The Fiducia Law is intended to accommodate the needs of the public to support their business activities and to provide legal certainty to relevant parties. As previously explained, fiducia security facilitates the party that uses it, in particular the debtor (fiducia grantor). However, on the contrary, because fiducia security was not registered, it does not provide legal certainty to the fiducia grantee (creditor) because of the risk of double security without the knowledge of the creditor (fiducia grantee).

The Constitutional Court also appears to have muddled the legal considerations by linking the unequal footing between creditor and debtor to the unilateral actions taken by the debt collector in this case, which were "carried out in a less "humane" manner, both in the form of physical or psychological threats that creditors often carry out (or through their proxy) against debtors, often disregarding the rights of debtors.

Horror stories about debt collection by independent contractors are not new in Indonesia. In one notorious case in 2011, a multinational financial company was implicated in the death of a consumer. The collection related to a credit card debt equivalent to US$3,000 (US$7,000 at current exchange rates).

The Constitutional Court could certainly have factored into its legal considerations the suffering of the Petitioners during the debt collection process but should also have considered the regulations issued by Bank Indonesia, Indonesia’s central bank, concerning debt collection by independent contractors.

Debtors have other avenues available to contest the actions of debt collectors, whether through Indonesia’s Financial Services Authority (Otoritas Jasa Keuangan) or by lodging a criminal complaint with the police.
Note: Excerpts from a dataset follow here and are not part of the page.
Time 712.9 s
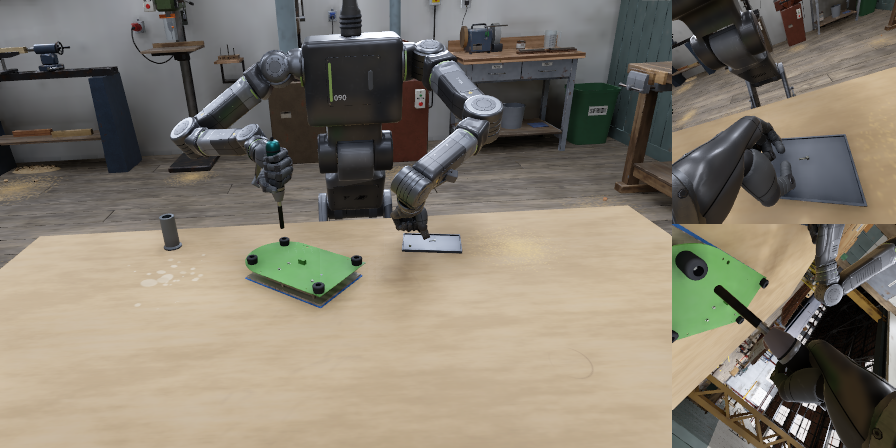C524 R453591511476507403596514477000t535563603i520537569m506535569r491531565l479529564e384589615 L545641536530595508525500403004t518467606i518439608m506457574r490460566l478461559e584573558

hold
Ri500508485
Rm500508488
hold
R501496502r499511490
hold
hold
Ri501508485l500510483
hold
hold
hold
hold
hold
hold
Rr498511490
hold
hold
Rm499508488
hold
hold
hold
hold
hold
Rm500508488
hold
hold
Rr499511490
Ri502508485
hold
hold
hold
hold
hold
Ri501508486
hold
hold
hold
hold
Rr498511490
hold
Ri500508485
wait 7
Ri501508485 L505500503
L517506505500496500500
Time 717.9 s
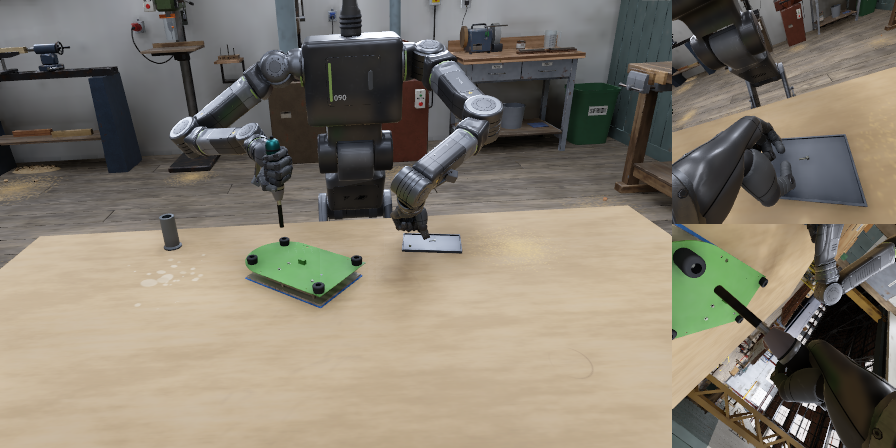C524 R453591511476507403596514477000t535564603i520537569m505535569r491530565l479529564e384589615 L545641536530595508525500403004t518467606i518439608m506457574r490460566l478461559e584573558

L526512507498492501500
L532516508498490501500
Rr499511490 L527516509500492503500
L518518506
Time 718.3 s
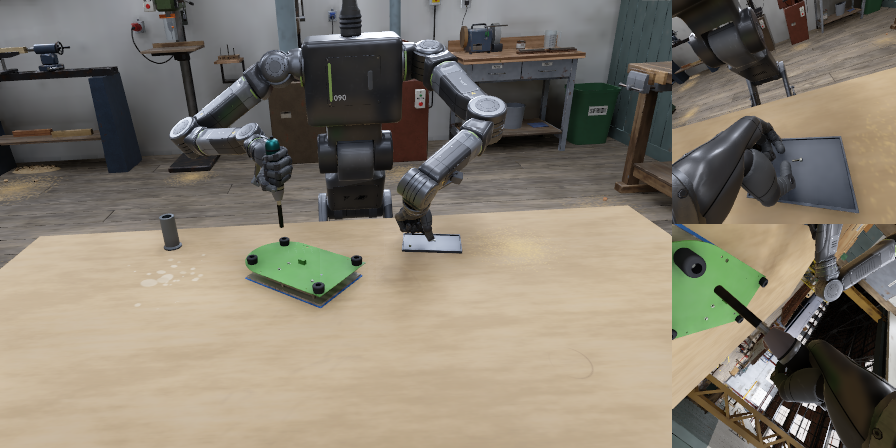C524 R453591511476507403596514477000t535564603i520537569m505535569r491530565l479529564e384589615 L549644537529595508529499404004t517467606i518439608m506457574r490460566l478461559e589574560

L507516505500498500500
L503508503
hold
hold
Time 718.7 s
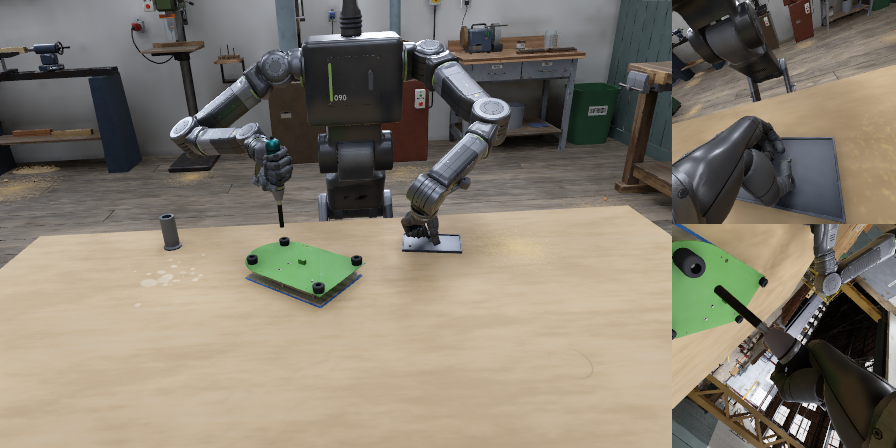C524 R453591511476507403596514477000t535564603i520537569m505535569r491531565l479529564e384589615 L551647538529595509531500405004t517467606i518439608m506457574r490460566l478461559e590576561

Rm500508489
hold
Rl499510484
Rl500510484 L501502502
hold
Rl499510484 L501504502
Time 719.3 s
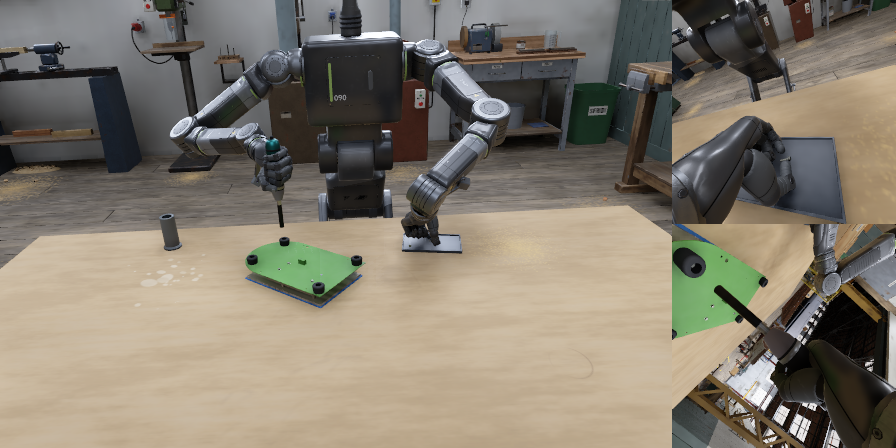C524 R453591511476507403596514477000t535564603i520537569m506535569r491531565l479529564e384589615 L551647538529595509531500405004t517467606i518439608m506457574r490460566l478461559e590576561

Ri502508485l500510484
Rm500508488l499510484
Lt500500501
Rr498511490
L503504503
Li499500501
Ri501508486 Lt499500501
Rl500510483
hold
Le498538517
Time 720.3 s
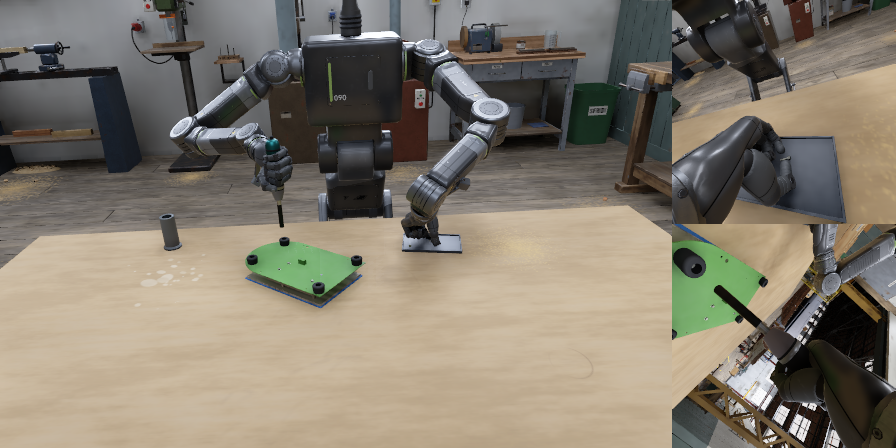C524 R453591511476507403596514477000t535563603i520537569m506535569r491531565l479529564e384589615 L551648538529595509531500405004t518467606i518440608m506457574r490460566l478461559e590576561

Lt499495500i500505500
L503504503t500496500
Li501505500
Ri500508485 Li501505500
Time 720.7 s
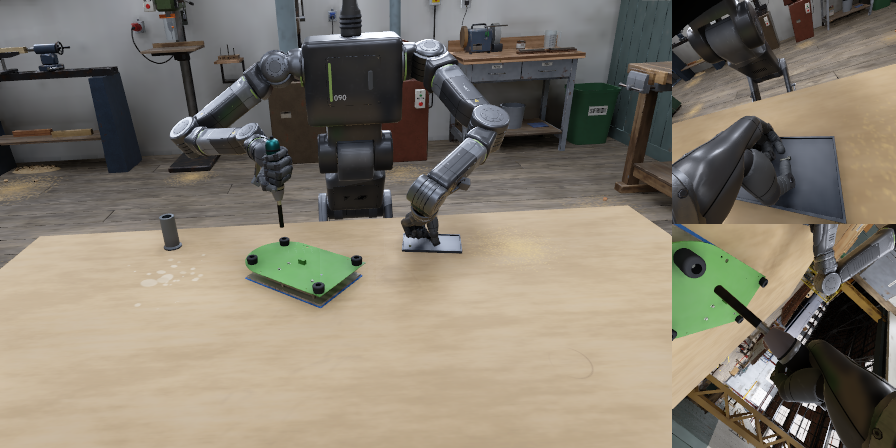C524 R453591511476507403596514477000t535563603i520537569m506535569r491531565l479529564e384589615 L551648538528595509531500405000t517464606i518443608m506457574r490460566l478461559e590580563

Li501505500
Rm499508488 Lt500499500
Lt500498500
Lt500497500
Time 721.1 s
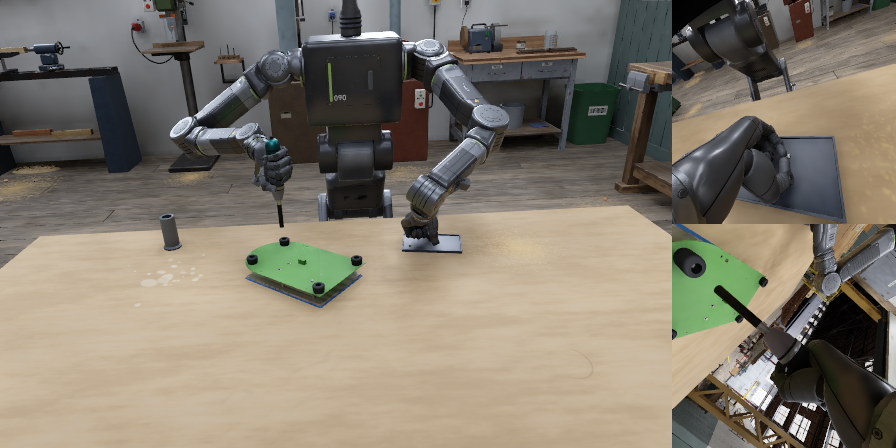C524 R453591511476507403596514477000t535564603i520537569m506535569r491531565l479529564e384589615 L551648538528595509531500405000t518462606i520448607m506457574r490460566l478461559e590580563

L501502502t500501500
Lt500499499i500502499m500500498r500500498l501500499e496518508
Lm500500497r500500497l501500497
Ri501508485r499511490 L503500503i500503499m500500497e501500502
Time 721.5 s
That the fiducia object in this case was a luxury car should not be generalised to cover less valuable objects such as motorcycles or large-scale B2B lending.

The Constitutional Court Decision in essence requires a fresh agreement between the debtor and creditor upon an event of default in order to confirm that a default has indeed taken place. Fiducia or not, a fresh agreement admitting default is very unlikely to be obtained. There is also a risk that the Constitutional Court Decision could induce independent debt collectors to be more aggressive in obtaining such an agreement.

The Constitutional Court Decision could have an adverse impact not only on the Fiducia Law, but also on the broader lending and security landscape of Indonesia. That was perhaps not something the Court had considered. The Court may also not have considered the existing issues with debt enforcement in Indonesia, in terms of the length of time involved and the debt recovery rate. Considering current Indonesian government efforts to bring in foreign investment for megaprojects, it will be interesting to see if this Constitutional Court Decision deters foreign investors.